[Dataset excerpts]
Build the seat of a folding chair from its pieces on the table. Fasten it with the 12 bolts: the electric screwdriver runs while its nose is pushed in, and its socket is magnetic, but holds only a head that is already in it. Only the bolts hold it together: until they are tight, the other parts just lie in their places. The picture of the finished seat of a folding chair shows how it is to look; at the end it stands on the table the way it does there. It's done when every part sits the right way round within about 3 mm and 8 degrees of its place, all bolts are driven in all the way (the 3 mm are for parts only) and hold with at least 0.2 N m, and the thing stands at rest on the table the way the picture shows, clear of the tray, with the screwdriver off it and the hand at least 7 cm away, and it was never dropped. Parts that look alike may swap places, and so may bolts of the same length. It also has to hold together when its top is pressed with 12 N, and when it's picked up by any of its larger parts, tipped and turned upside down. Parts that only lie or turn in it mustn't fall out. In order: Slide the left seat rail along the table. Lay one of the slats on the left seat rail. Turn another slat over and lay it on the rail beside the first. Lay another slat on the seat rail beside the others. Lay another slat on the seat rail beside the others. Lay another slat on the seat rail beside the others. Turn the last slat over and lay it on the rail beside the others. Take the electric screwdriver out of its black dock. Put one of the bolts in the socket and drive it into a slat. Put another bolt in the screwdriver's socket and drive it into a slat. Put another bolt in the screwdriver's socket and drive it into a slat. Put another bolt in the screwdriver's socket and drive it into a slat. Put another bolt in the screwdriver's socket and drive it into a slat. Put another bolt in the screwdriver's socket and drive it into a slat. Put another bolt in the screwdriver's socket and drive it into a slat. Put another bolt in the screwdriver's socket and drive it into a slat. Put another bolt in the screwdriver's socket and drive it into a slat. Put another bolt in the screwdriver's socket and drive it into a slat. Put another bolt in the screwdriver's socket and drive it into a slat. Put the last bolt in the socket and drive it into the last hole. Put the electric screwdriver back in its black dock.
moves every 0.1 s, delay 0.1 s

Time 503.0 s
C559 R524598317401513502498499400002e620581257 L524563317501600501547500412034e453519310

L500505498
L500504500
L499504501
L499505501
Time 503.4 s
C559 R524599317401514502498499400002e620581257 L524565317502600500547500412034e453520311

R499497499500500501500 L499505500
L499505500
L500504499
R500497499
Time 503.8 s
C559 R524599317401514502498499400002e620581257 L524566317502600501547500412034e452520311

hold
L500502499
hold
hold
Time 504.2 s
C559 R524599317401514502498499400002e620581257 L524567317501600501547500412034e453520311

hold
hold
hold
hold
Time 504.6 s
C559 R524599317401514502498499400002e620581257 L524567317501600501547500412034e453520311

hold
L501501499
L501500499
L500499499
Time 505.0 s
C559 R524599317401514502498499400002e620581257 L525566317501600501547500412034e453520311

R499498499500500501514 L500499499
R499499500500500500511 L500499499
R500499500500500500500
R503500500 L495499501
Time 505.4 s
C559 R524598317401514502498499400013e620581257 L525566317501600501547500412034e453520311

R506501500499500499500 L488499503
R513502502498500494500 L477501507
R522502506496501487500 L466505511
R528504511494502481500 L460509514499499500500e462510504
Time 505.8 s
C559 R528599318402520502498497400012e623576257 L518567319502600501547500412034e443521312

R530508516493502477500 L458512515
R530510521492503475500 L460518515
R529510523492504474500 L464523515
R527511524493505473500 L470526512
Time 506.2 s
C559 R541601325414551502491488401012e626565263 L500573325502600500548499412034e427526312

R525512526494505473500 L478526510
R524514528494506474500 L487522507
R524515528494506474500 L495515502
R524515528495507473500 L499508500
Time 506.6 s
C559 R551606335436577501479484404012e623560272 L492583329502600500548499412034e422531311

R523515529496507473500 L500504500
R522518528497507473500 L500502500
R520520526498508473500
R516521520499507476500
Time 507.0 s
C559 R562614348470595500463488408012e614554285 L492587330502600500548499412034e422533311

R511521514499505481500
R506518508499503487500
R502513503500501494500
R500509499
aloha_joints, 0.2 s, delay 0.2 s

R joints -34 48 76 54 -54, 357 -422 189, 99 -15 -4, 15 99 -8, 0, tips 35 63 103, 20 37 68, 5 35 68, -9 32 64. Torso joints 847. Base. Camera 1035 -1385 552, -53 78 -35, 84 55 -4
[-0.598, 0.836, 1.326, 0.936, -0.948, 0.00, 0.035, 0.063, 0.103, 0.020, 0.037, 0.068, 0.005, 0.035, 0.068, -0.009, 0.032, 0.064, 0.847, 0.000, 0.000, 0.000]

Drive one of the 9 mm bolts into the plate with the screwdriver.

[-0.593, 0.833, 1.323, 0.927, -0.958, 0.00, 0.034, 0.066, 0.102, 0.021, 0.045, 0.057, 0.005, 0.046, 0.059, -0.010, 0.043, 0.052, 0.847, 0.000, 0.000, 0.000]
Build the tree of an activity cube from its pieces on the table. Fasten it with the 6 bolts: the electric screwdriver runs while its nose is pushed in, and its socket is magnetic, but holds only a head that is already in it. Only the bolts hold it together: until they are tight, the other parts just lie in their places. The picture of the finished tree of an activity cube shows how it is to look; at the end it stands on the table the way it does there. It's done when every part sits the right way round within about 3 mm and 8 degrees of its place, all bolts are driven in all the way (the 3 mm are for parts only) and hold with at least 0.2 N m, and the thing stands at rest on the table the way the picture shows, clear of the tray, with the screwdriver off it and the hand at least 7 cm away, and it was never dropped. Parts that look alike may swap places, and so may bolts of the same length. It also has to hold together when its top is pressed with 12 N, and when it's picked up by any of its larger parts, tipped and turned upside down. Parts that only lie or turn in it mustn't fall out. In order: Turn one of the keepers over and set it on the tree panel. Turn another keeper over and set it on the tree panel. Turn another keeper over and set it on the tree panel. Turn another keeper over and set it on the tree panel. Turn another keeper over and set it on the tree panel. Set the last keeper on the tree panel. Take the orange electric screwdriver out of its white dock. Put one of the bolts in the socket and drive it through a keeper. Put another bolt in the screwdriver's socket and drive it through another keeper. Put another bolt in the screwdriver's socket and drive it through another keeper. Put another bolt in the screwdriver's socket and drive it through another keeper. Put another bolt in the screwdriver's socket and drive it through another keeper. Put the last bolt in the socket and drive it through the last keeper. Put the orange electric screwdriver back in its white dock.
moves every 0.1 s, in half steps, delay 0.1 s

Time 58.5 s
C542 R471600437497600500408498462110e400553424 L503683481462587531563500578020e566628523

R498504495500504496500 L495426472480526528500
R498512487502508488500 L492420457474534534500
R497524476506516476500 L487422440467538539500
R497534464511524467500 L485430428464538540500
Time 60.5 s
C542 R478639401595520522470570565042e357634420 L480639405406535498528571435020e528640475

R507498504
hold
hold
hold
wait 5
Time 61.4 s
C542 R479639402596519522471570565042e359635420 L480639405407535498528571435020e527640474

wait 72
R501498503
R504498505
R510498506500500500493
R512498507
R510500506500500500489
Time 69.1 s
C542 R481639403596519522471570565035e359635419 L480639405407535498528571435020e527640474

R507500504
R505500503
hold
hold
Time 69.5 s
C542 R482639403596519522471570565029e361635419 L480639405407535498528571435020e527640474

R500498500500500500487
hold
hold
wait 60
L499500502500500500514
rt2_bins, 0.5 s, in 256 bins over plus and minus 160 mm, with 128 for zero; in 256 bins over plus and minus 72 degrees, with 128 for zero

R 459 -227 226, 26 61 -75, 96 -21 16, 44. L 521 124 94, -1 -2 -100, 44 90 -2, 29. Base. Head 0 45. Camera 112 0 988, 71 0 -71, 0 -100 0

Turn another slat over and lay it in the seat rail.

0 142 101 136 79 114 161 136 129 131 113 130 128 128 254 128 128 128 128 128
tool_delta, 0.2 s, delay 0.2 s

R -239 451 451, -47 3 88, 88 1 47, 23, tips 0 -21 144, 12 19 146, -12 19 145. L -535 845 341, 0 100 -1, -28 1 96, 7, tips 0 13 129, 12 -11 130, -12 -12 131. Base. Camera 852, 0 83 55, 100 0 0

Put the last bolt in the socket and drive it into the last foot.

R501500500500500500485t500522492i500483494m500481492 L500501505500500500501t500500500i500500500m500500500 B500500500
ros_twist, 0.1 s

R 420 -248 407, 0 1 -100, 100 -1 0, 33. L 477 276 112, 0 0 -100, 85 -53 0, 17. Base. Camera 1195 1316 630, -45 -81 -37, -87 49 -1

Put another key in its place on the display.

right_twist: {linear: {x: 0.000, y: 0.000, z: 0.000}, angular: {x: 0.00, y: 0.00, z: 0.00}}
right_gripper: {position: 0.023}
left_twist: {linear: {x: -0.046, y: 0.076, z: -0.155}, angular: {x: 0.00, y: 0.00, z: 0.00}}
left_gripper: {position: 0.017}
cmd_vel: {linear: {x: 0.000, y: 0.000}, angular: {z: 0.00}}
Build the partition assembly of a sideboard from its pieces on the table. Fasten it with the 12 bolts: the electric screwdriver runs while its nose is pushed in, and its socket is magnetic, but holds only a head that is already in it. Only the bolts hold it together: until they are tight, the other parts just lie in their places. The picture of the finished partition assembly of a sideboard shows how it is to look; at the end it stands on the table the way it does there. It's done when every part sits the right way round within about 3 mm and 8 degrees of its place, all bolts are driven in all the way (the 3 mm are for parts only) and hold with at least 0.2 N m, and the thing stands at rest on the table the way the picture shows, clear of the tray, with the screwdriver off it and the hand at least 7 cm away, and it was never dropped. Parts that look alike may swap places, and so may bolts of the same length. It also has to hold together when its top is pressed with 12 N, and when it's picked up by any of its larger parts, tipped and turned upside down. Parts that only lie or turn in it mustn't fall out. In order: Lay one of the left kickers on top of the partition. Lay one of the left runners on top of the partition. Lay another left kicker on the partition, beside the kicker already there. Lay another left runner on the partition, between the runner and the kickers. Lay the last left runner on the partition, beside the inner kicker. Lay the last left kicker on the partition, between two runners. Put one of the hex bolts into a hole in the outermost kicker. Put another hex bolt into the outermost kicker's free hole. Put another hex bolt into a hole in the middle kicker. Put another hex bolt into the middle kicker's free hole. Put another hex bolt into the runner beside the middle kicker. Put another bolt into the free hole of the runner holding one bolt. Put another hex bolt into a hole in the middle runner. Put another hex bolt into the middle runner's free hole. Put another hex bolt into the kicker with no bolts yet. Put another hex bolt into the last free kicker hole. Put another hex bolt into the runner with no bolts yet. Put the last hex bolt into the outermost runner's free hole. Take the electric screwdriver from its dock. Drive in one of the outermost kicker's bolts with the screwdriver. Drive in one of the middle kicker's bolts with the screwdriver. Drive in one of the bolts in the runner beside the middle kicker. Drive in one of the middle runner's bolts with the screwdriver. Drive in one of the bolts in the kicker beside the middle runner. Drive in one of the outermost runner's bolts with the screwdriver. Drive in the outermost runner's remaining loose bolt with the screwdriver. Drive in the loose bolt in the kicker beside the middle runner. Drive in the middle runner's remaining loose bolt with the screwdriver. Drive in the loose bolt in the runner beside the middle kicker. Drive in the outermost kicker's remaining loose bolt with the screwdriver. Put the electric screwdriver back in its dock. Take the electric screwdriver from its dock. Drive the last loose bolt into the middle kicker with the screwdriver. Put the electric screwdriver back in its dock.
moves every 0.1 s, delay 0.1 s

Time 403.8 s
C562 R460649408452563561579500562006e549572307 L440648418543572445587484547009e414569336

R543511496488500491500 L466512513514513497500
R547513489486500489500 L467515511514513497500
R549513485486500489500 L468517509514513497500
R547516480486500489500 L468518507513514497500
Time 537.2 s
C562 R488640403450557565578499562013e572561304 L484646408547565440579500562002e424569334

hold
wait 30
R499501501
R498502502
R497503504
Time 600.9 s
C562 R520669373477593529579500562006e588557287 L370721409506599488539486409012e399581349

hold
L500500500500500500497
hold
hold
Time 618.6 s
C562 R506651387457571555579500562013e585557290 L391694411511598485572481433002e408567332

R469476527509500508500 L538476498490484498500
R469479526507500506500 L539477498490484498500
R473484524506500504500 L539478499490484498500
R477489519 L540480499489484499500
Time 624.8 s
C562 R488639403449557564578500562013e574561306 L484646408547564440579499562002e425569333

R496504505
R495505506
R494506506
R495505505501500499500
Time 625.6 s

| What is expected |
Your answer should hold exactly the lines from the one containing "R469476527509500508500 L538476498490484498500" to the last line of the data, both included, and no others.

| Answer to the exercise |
R469476527509500508500 L538476498490484498500
R469479526507500506500 L539477498490484498500
R473484524506500504500 L539478499490484498500
R477489519 L540480499489484499500
Time 624.8 s
C562 R488639403449557564578500562013e574561306 L484646408547564440579499562002e425569333

R496504505
R495505506
R494506506
R495505505501500499500
Time 625.6 s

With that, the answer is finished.